7.4 Quotation and request for documents
If the credit check is well passed, the lender makes an offer. Anyone who chooses to make use of them must, together with the commitment, submit the documents requested by the bank, such as job references and current bank statements. Whoever teaches complete documents shortens the processing time, which normally takes two to five working days. Also part of the procedure is the legitimacy by PostIdent, ie by the presentation of a valid ID document at the counter of a branch of Deutsche Post, in online banks by VideoIdent – here runs the legitimization process from a video call, are also required personal papers, a webcam with good Resolution and a stable internet connection.
7.5 Purchase of the motorcycle and proof of purchase
After the payment of the loan amount the motorcycle can be bought. Barzahler can bargain on top of that for a discount. If the purchase is made, the lender requires a proof of purchase, in each case the motor vehicle letter and proof of comprehensive insurance.

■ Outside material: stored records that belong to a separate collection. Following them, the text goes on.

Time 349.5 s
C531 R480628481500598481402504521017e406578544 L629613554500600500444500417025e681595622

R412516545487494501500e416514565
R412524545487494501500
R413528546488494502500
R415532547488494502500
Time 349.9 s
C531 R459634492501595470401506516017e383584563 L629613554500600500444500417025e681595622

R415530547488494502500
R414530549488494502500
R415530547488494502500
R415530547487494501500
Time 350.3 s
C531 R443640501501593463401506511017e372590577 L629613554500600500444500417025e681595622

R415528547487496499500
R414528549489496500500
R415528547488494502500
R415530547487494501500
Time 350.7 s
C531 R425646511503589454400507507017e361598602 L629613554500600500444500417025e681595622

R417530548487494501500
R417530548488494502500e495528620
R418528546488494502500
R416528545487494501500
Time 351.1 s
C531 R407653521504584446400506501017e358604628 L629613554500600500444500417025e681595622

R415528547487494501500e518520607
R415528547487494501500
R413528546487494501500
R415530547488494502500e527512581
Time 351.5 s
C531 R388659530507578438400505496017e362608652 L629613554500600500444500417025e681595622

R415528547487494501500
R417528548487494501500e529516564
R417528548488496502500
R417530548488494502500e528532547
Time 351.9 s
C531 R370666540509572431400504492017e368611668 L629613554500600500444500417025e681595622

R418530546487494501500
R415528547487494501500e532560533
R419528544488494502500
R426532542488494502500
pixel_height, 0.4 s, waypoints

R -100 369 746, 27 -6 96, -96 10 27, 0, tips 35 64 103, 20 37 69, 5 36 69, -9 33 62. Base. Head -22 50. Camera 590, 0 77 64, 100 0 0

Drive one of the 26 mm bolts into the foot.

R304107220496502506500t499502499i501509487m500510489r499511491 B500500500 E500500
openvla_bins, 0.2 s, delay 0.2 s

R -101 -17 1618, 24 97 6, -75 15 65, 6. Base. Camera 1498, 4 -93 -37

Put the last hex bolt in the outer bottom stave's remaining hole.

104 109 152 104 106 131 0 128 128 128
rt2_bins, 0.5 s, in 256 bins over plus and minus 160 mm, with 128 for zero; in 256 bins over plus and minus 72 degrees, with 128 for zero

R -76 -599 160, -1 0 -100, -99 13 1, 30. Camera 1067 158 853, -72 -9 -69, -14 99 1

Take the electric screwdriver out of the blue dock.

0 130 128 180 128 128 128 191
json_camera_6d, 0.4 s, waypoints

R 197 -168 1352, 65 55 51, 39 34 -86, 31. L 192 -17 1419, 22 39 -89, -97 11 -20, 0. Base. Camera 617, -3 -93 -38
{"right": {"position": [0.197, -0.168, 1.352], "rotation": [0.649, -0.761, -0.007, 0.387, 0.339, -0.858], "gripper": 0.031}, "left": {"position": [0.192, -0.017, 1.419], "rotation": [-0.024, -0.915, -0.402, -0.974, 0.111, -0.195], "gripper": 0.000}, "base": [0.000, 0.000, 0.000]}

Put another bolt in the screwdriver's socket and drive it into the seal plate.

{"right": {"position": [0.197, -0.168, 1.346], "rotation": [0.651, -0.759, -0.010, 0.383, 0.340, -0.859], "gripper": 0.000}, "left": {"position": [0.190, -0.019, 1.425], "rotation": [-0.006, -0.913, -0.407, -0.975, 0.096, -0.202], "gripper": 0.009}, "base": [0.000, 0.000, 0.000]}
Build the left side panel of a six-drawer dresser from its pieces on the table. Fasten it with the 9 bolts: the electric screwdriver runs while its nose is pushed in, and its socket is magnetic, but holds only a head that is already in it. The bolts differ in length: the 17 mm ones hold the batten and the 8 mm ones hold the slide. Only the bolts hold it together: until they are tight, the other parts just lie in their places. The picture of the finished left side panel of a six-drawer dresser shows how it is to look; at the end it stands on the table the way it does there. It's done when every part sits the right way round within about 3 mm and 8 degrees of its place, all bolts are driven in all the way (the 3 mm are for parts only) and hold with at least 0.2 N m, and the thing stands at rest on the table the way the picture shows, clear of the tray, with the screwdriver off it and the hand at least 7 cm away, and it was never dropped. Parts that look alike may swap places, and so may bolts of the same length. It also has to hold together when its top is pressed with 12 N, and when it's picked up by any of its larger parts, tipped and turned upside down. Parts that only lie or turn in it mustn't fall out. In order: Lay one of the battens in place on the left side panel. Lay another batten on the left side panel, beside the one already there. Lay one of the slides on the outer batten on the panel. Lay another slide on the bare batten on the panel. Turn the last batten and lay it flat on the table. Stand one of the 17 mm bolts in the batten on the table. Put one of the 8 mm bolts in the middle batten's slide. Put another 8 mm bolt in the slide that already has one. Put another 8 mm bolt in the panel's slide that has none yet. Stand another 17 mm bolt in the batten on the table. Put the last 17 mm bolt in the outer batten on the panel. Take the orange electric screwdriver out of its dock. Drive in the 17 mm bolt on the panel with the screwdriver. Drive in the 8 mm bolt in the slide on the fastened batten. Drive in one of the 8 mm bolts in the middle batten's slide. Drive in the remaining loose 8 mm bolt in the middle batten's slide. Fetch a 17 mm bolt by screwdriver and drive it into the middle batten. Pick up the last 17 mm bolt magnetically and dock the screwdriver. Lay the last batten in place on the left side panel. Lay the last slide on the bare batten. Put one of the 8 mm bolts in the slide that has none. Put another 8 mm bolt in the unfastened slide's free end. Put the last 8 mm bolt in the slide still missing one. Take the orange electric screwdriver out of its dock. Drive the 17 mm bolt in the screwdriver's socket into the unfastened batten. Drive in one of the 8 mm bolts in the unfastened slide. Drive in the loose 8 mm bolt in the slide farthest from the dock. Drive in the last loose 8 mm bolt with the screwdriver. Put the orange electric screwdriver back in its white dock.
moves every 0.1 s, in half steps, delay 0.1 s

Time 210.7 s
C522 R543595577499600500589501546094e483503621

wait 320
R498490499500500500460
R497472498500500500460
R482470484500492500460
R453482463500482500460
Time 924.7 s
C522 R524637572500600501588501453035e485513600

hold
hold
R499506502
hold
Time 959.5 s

8. Conclusion on the financing of the motorcycle
The choice of financing when buying a motorcycle ultimately depends on your own financial situation, your personal preferences, but also the liquidity and the amount of the required sum. So before deciding on a particular motorcycle financing, careful calculation should be made. In each case, a down payment is helpful to reduce the amount of the loan, or a high final payment to lower the amount of the installments.
Of course, the cash payment of the purchase of course brings benefits, but the tailor-made loan can be quite an alternative to the current low interest rates. It is advisable to compare the providers and the respective offers of banks and manufacturers or dealers, because sometimes an annual percentage rate is not the most important criterion for the total cost of the planned loan.
Also, leasing can be considered as a financing model, because after the deadline of the purchase of the motorcycle is still an option.